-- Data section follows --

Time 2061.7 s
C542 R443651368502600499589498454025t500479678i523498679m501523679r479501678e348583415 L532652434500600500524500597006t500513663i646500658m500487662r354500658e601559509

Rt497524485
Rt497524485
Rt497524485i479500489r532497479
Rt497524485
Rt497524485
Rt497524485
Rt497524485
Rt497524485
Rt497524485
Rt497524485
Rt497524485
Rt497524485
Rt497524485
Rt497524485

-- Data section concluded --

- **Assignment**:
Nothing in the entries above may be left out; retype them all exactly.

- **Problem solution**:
Time 2061.7 s
C542 R443651368502600499589498454025t500479678i523498679m501523679r479501678e348583415 L532652434500600500524500597006t500513663i646500658m500487662r354500658e601559509

Rt497524485
Rt497524485
Rt497524485i479500489r532497479
Rt497524485
Rt497524485
Rt497524485
Rt497524485
Rt497524485
Rt497524485
Rt497524485
Rt497524485
Rt497524485
Rt497524485
Rt497524485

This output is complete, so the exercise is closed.